Я думаю -- интересно, а если вдруг понадобится ударить его по лицу. Ведь это предприятие сразу окажется обреченным на неудачу при такой-то изменчивости источника раздражения. Мне становится смешно, и я немного смеюсь. А изменчивый лицом мужчина удивляется -- удивление прорисовывается на его лице на целых пять секунд ярко голубым цветом радужной оболочки зелёных глаз. После чего сменяется пониманием и удлинившимся носом, потом одобрением и восточным разрезом левого глаза, потом... Потом я отворачиваюсь.
Кассир всё спит, и я решаю поприглядываться ещё. К странному историку и странному географу. Ой, вот только не начинайте -- откуда я знаю, что они историк с географом и всё такое. Это очевидно и всё. Даже по разговору:
-- Ага, ща тебе. За руль ведь нудить начнёшь. А вот фига! Плохо мне. Плохо...
-- Ладно. Щаз греческого салату соорудим дома. С фетой.
-- Да нунахрензачемпортитьпродукт. Фету в мясо надо. Весь вот этот овощ, он вообще беспонтовый. Потому и развели греков. Хоть когда-то они и древними были.
-- Сумасошол! Это греки всех развели! В общем, либо фета - либо текила. Выбирай. Но я склоняюсь к фете как цивилизационному признаку.
-- Однозначно текилка. Лучше - золотая. Даже ординарная. А я расскажу тебе как ее, значить, грамотно в организм вводить...
Ну. Убедились? никаких сомнений -- однозначно историк и географ, ну или оба сразу.
Самый странный из всей очереди разговаривает по телефону и делает это очень грамотно, то есть энергично и убедительно. Потому что он разговаривает с женщиной в ночи, и по-другому -- не то, что бы нельзя, а просто опасно для жизни.
По проходу к кассе идёт молодая высокая женщина с тележкой, груженой пакетами с молоком, большой коробкой с детским питанием, несколькими бутылками пива и четырьмя покрышками (да, для автомобиля).
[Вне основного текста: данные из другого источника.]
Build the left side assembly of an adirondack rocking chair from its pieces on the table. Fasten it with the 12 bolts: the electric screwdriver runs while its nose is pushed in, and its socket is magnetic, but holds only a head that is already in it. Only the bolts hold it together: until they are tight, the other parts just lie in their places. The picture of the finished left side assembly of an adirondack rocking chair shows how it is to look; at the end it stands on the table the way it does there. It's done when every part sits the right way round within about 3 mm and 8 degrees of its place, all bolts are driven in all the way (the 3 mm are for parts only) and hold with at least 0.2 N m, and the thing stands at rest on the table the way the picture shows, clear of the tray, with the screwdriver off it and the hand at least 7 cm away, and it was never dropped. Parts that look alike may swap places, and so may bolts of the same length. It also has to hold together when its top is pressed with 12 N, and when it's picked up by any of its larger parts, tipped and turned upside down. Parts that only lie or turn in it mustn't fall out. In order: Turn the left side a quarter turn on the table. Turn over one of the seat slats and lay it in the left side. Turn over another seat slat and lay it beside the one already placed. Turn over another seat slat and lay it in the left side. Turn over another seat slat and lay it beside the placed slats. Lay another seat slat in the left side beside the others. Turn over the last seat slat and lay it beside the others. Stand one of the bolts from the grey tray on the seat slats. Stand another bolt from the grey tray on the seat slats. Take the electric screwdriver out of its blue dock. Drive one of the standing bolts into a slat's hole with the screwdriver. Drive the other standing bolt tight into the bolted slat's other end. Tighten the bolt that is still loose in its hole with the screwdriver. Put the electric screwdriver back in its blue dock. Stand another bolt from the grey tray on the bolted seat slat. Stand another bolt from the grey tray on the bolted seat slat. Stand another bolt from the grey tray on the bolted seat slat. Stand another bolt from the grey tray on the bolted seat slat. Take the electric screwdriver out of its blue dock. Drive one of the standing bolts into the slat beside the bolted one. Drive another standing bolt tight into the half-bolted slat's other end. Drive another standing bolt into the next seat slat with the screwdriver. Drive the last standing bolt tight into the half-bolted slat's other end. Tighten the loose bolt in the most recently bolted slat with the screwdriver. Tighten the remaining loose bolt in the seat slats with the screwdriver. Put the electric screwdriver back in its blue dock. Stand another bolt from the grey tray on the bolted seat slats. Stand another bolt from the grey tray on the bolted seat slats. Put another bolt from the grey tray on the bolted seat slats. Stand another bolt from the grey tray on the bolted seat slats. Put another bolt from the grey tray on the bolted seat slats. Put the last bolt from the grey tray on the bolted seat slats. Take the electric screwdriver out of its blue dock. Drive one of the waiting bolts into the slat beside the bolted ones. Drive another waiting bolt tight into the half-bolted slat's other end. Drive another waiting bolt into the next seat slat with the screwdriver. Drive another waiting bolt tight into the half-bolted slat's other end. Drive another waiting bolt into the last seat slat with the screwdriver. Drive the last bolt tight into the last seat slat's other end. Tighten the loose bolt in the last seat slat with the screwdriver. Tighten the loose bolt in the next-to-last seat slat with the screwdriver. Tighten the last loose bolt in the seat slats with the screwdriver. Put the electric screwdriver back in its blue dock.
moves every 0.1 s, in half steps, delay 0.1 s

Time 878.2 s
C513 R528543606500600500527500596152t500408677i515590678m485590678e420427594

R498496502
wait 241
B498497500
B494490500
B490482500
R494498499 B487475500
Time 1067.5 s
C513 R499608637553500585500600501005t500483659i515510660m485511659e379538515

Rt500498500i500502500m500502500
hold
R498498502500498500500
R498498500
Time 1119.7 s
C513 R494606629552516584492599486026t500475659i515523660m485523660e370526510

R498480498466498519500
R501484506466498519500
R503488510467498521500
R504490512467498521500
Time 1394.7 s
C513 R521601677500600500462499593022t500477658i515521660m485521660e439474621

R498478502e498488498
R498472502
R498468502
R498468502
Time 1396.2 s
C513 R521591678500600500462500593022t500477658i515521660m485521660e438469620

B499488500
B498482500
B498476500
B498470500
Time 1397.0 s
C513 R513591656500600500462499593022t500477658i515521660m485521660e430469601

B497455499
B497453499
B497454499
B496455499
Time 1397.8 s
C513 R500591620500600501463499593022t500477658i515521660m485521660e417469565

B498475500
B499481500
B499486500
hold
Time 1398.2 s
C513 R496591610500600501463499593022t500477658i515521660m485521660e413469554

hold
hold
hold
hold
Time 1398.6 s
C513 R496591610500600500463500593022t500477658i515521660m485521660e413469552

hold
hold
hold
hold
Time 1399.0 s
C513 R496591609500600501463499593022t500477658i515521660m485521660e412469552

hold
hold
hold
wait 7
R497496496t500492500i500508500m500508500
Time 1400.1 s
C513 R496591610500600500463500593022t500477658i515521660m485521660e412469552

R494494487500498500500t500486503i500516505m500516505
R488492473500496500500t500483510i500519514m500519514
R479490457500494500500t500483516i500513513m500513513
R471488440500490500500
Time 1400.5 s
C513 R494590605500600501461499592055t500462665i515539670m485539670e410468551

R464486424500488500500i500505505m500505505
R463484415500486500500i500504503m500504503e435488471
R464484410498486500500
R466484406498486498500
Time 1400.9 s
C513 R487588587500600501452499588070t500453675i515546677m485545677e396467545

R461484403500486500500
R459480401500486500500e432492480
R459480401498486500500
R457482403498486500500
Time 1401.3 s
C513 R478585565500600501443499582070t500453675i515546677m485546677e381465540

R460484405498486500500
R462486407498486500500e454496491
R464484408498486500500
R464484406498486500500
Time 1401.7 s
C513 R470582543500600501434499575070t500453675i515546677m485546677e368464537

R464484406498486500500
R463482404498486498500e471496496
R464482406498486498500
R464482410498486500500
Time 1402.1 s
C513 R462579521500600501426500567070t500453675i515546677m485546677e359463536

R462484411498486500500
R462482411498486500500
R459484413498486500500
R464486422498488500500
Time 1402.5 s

Женщина одета в пушистое бежевое пальто, её рыжие волосы хорошо уложены, она светла лицом и красива своей неспешностью. Длинными ногами, обтянутыми тонкой зеленоватой кожей коротких сапог, она легко попирает стертое покрытие пола, толкая перед собой тяжелую тележку, как если бы это был воздушный шарик небесного цвета. Странный с телефоном на минуту замолкает, глядя на ночную Фею Зимней Резины, потом говорит в трубку -- вот ты даже посуду помыть не можешь, а некоторые тут... И он, потеряв всякую осторожность и осмотрительность, начинает одну женщину ставить в пример другой. И даже преуспевает в этом в течение нескольких секунд. Потом внезапно замолкает и мне видно, как отчетливо он понимает -- отвечать больше не нужно. Причем - совсем. Возможно ему не нужно уже даже спешить сегодня домой. И совсем велика вероятность, что ему больше никогда не придётся вступать со своей женщиной в спор и пытаться что-то доказать, или, тем более, в чем-то её убедить.
И тут просыпается кассир.
Выхожу из магазина в прохладу и огни ночного города. Стоянка почти пуста. Фея Зимней Резины стоит с тележкой у светло серого ниссана с открытым багажником и надевает перчатки. Проезжающая мимо машина останавливается, водитель выходит, молча грузит резину в багажник, кивает и уезжает. Серый ниссан с прекрасной Феей -- тоже.
А я иду домой, пишу этот странный бессмысленный рассказ, заканчиваю его странной бессмысленной картинкой, бессмысленно пью шоколад и бодро и радостно засыпаю.